N.J. school to help Bangladesh with water

Stevens Institute to provide technology for removing arsenic

Health of 70 million threatened


HOBOKEN, N.J. - Stevens Institute of Technology here and Earth Identity Project, a leading nongovernmental organization in Bangladesh, have signed an agreement to collaborate on a plan to make technology widely available to treat well water contaminated with arsenic in Bangladesh.

Naturally occurring arsenic is found at high levels in many of Bangladesh's aquifers, a situation that threatens the health of up to 70 million people who drink well water there.

Stevens will work with Earth Identity Project to establish a technology center in Bangladesh that will deploy Stevens' patented technology for removing arsenic from drinking water.

Two years of testing

In 1999, engineers at Stevens' Center for Environmental Engineering created a low-cost, small-scale system that families can use to treat arsenic-contaminated water.

Stevens has been testing this treatment system in Bangladesh during the past two years.

The system requires no electricity, costs only a few dollars a year per family and reduces arsenic in well water to acceptable levels for human consumption.

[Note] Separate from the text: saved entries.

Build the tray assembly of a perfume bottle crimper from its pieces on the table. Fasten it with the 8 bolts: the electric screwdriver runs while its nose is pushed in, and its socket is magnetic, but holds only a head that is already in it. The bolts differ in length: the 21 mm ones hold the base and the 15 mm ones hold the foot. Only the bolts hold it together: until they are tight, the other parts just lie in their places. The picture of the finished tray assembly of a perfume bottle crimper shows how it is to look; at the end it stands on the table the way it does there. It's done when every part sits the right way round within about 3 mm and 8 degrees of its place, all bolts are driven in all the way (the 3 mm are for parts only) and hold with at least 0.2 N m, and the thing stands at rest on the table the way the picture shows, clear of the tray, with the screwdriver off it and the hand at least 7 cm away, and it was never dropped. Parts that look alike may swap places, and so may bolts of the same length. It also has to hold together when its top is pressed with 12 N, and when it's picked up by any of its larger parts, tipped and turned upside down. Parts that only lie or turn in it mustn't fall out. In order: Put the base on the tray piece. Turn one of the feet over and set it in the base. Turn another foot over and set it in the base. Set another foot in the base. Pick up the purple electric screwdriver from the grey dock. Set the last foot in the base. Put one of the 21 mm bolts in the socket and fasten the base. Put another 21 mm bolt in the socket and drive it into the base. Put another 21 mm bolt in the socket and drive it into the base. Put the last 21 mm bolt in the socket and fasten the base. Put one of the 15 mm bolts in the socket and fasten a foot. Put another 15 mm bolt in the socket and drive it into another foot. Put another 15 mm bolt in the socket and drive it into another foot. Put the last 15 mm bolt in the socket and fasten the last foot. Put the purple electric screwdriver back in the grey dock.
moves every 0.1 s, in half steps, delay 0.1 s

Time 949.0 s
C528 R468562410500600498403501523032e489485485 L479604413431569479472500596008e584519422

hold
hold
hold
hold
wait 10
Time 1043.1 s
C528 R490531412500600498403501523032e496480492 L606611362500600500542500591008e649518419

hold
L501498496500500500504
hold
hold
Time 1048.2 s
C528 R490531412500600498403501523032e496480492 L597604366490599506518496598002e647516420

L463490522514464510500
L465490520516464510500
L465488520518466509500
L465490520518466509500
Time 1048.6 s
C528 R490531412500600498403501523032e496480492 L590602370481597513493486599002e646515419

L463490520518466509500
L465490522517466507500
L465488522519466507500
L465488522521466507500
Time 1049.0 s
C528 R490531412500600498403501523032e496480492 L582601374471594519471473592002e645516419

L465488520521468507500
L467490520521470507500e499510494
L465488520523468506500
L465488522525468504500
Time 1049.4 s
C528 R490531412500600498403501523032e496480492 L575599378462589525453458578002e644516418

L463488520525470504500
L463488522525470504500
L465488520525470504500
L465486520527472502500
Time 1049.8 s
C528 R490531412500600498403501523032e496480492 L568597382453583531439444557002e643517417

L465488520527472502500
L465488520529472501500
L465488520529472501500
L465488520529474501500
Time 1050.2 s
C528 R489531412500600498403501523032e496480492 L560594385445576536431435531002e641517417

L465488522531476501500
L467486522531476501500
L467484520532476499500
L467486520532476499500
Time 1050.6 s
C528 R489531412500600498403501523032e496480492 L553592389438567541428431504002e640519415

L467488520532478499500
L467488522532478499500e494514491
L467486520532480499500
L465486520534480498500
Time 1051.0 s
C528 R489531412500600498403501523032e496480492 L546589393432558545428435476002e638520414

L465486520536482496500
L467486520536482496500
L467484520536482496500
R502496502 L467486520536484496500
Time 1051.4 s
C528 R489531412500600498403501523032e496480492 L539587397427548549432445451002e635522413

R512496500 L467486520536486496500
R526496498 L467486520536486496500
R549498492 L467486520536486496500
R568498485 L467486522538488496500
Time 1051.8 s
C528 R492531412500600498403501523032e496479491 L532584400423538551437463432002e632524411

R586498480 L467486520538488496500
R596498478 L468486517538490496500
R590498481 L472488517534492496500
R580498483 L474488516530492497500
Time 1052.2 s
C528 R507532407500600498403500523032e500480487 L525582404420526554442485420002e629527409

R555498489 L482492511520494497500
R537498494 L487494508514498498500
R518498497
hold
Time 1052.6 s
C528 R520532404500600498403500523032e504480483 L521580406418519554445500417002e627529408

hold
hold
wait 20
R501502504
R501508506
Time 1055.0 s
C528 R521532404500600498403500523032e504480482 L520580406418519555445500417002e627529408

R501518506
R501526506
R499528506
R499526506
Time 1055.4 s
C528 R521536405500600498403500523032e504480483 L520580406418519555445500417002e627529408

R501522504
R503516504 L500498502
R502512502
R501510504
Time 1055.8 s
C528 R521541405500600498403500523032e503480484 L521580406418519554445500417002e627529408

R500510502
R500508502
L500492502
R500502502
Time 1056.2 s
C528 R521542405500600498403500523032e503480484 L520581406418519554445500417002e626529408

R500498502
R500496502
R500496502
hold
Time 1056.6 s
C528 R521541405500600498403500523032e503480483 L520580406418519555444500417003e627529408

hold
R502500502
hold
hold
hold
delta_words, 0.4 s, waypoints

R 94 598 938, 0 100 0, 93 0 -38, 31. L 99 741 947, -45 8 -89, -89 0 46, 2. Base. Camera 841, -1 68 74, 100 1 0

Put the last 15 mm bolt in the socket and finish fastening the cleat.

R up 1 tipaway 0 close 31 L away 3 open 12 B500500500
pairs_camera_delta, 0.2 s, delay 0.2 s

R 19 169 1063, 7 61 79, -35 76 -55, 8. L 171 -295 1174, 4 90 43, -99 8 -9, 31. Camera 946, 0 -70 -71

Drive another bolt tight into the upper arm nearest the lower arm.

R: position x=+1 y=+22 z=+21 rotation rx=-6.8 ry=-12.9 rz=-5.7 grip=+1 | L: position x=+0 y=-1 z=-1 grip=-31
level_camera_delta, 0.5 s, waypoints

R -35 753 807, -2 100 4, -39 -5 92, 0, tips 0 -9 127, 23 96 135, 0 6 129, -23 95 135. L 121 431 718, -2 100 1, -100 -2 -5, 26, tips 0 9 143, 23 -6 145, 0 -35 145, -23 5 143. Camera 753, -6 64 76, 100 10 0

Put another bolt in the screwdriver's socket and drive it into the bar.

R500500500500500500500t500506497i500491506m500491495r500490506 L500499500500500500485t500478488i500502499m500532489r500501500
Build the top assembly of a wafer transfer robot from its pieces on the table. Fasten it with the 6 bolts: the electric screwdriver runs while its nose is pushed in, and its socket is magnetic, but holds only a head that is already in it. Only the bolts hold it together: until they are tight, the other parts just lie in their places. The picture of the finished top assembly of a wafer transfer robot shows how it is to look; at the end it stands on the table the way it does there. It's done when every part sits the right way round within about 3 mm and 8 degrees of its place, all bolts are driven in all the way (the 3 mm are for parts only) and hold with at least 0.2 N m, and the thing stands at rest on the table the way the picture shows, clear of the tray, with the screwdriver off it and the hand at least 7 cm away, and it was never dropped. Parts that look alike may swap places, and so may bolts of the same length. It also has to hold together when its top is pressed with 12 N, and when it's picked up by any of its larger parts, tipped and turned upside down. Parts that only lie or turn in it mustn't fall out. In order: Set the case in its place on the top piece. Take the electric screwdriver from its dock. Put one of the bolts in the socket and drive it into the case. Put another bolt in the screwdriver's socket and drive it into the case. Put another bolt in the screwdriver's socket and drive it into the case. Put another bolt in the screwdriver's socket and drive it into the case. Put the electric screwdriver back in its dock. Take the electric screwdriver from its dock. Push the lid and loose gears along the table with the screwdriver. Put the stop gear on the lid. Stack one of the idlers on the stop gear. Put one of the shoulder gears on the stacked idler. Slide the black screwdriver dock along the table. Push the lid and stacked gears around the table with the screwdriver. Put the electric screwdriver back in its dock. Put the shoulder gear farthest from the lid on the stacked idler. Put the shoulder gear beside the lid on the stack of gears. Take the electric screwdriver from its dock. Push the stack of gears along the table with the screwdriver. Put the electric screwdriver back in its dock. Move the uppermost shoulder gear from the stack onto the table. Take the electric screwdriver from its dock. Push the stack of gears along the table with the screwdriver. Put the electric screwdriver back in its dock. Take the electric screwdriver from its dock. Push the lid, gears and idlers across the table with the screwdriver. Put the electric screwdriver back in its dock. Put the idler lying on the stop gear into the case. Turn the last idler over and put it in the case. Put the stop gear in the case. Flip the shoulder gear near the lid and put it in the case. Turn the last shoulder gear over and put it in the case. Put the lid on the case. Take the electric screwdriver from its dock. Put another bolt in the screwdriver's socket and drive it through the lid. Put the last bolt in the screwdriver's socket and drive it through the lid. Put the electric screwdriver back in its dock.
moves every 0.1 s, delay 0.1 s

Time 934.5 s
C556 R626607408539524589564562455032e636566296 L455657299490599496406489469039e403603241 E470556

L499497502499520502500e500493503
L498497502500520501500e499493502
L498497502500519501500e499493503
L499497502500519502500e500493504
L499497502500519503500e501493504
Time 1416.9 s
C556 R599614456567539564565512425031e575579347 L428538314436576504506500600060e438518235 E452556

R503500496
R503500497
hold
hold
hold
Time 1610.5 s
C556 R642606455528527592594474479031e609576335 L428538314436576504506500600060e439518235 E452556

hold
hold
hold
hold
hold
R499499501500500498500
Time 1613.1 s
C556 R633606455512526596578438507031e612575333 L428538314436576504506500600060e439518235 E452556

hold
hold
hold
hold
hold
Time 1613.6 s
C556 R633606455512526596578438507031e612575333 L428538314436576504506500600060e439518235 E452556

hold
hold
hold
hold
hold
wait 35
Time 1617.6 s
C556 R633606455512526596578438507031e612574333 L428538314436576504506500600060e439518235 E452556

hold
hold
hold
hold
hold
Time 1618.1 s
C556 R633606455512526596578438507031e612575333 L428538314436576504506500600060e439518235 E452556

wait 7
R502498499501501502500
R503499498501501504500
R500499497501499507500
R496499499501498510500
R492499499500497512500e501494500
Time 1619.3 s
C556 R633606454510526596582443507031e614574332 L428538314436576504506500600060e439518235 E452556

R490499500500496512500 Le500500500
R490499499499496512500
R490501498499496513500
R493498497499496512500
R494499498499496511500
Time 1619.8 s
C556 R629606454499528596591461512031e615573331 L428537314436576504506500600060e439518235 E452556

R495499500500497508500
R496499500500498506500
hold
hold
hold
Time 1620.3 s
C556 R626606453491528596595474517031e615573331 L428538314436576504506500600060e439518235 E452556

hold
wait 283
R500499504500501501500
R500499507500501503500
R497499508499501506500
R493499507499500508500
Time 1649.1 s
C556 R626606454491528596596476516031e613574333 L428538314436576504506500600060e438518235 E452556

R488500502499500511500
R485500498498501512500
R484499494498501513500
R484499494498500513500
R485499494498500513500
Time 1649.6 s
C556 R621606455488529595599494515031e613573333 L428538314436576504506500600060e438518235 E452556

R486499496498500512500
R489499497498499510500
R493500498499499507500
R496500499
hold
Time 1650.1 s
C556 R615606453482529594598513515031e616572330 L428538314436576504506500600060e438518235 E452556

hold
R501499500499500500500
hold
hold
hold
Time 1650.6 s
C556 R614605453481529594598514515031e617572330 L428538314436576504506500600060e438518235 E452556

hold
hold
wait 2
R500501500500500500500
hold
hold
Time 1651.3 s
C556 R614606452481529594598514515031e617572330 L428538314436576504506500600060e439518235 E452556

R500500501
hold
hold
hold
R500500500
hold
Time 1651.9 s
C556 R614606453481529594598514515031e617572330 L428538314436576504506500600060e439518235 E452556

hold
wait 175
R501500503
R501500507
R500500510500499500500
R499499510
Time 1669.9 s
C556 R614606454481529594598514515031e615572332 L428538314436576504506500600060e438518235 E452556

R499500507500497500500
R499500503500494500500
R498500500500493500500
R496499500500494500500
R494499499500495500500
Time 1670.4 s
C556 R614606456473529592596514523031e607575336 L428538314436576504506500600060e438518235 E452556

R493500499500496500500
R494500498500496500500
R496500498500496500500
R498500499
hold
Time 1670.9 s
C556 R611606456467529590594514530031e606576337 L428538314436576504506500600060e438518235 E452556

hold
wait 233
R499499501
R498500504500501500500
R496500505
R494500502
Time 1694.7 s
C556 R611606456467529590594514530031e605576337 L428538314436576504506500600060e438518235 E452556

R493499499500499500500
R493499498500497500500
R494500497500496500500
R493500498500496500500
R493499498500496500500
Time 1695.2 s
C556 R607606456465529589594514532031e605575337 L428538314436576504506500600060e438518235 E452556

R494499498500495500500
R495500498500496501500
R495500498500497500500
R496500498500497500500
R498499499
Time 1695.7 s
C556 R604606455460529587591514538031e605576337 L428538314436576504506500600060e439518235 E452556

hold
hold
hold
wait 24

The success of Stevens' recent pilot projects with villages in Bangladesh led to the collaborative agreement with Earth Identity Project.

Earth Identity Project's director general, Nasrine R. Karim, and Stevens President Harold J. Ravech jointly announced the water-treatment agreement.

Project's background

The Center for Environmental Engineering at Stevens Institute of Technology has patented technology for removing arsenic from drinking water.

This technology has been developed on a large scale for water treatment plants and on a low-cost, family-size scale for developing countries in crisis such as Bangladesh.

The Stevens filtration process has been used in the United States for the removal of arsenic from ground water and surface water since 1997.

The filtration units can be installed in public water treatment plants as well as in ground water remediation projects.

With the U.S. Environmental Protection Agency's recent requirements for lowering acceptable arsenic levels in U.S. drinking water to a standard of 10 parts per billion (from the previous standard of 50 parts per billion), domestic demand for this technology is expected to expand in the near future.

In Bangladesh, naturally occurring arsenic leaches into aquifers in high concentrations. To produce clean drinking water with such a situation, a family would collect well water in a bucket and add a packet containing coagulant chemicals to the water.

After mixing, the water is transferred to another bucket with sand-based filter material. The water that comes out of that bucket's bottom spout is safe for drinking.

Company being formed

Taking its existing large-scale technologies to a much smaller scale, Stevens developed and patented both the bucket filtration system and the chemicals for it. MetalFilter, a new company under development at Stevens, is bringing the Stevens water treatment technologies to commercialization.

Established in 1870, Stevens offers baccalaureate, master's and doctoral degrees in engineering, science, computer science, management and technology management, as well as a baccalaureate in the humanities and liberal arts. The university has a total enrollment of about 1,600 undergraduates and 2,500 graduate students.